By 2023, after the government lockdown, Aventura Mall had announced several new additions, among them are Mango, Dr. Martens, Vuori, Garage, Aesop, Hermès, Armani Exchange, BVLGARI, and Valentino.

In 2026, Aventura Mall continued to expand its retail and dining offerings. The expansion followed the opening of new Prada and Dior boutiques in 2025. It included several first-to-market concepts, such as Eataly's first Florida location, Amouage's first standalone Florida boutique, and Bershka's first location in the United States. Other new stores include UNIQLO, Revolve, On, BYLT, and Wilson.

The mall is home to The Aventura Market, a recurring indoor farmers market featuring local vendors, artisans, specialty foods, and handcrafted goods. The market is held on weekends and is among the largest indoor farmers' markets in South Florida.

=== Retail ===
Aventura Mall contains more than 300 stores and is one of the largest shopping centers in the United States. Its tenant mix includes luxury fashion houses, department stores, specialty retailers, and flagship locations.

The mall is anchored by Nordstrom, Bloomingdale's, Macy's, JCPenney, and AMC Theatres.

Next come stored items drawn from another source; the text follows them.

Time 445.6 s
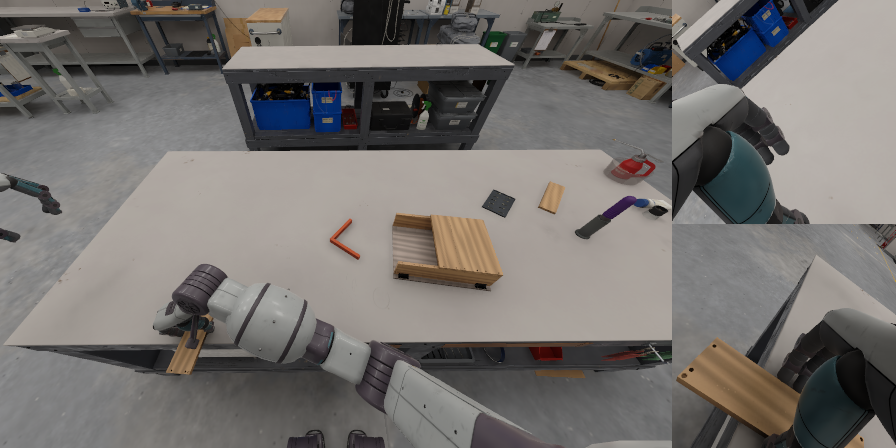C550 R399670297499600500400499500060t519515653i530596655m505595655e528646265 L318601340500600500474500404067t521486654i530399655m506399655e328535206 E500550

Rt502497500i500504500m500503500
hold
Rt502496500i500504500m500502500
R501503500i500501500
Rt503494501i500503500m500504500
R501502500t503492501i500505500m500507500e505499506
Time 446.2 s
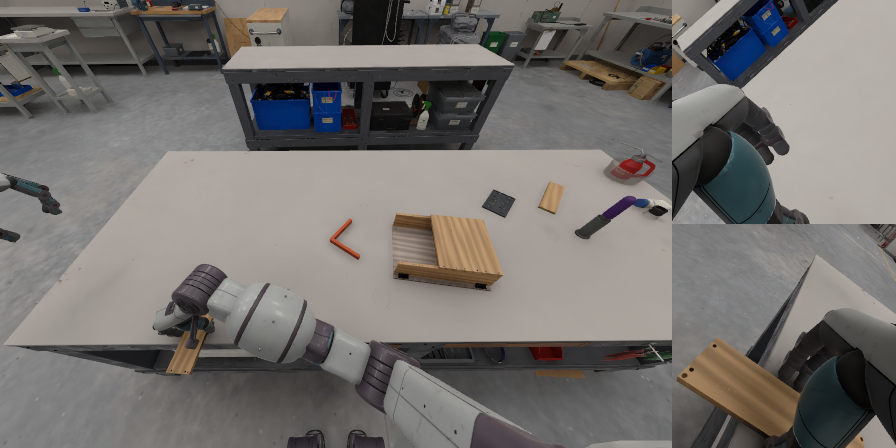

Luxury retailers include Hermès, Louis Vuitton, Gucci, Cartier, Tiffany & Co., Saint Laurent, Valentino, Prada, Dior, Fendi, Givenchy, Burberry, Ferragamo, and BVLGARI.

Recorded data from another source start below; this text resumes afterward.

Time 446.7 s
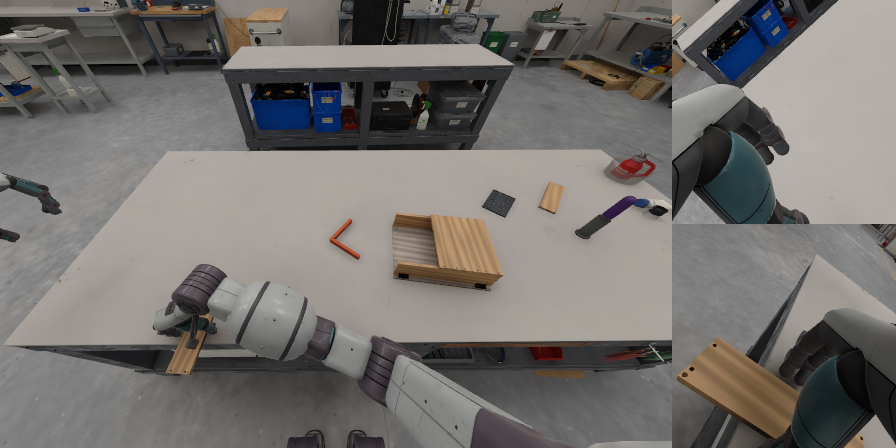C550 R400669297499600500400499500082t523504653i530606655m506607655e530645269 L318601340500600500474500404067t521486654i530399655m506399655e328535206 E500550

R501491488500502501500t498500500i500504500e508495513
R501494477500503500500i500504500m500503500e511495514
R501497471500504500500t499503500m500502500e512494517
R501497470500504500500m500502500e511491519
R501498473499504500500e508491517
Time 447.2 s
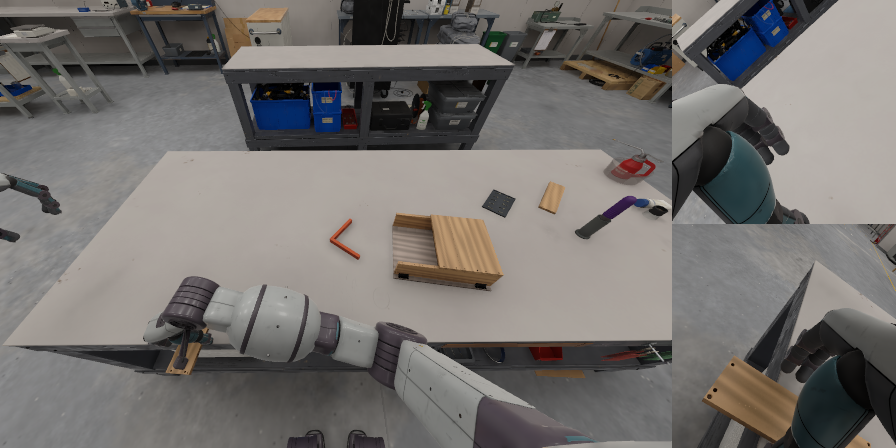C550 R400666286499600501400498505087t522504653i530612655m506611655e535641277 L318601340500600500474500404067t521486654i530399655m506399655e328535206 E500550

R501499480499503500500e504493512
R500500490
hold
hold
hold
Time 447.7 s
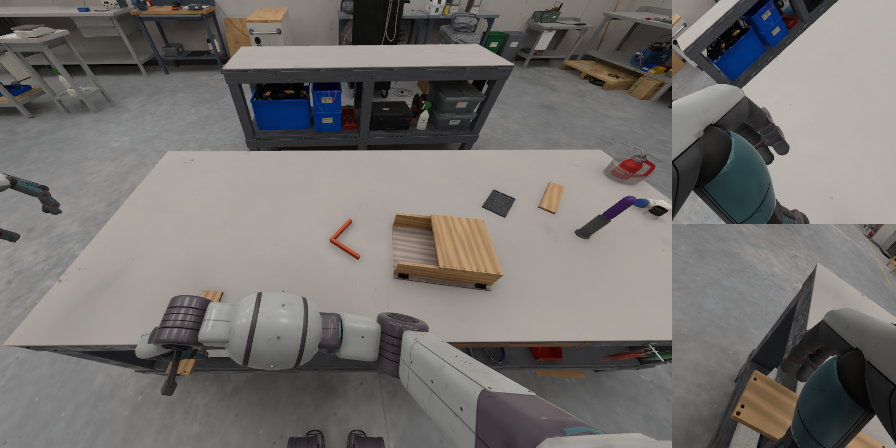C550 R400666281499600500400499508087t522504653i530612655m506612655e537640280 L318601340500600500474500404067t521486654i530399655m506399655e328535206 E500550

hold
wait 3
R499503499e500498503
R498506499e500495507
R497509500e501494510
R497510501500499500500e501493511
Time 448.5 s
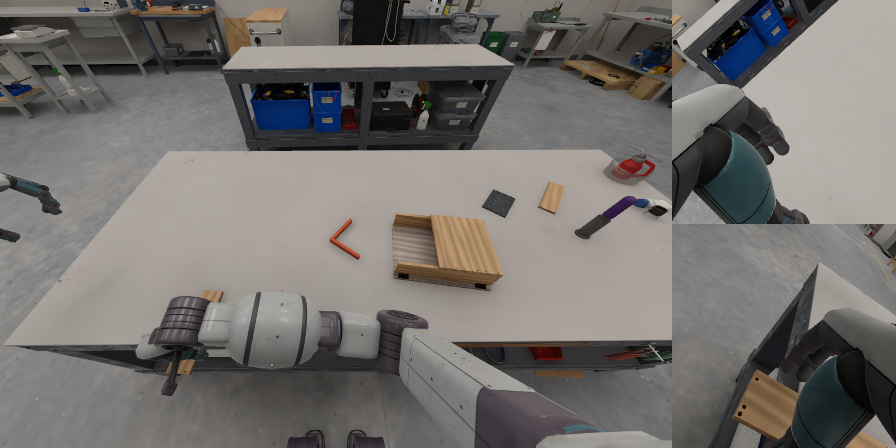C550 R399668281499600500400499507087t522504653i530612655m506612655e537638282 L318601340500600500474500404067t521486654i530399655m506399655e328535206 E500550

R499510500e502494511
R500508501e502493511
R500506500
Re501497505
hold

Aventura Mall includes a three-level Apple Store designed by Foster + Partners.

=== Dining ===
Aventura Mall features more than 50 restaurants, cafés, and specialty food concepts. Dining venues are located throughout the property, including within Treats Food Hall, which features a collection of local and national fast-casual operators.

Restaurants at the mall include Eataly, Motek, Toku, Pubbelly Sushi, Serafina Miami, CVI.CHE 105, Pollos & Jarras, Norimoto, Jacinta, Tap 42 Craft Kitchen & Bar, Yann Couvreur, Ladurée, and The Cheesecake Factory.

=== Arts program ===
Arts Aventura Mall is a public art program established by Jackie Soffer and operated by Aventura Mall. The collection features more than 25 contemporary artworks, sculptures, murals, and installations displayed throughout the property. The art can be explored through the mall's self-guided ArtWalk audio tour program.

Artists represented in the collection include Louise Bourgeois, Robert Indiana, Carsten Höller, Daniel Arsham, Lawrence Weiner, Julian Opie, Ugo Rondinone, Wendell Castle, Austin Lee, Daniel Buren, and the Haas Brothers.

Among the collection's works are Aventura Slide Tower, a 93-foot-tall interactive sculpture by Carsten Höller and The Colored Screens by Daniel Buren.

==Incidents==
On May 29, 2020, two people were taken to the Aventura Hospital after a shooting incident occurred in the Nordstrom part of the Aventura Mall.

On May 8, 2021, a shooting incident occurred near Nordstrom in the Aventura Mall. The shooter was arrested.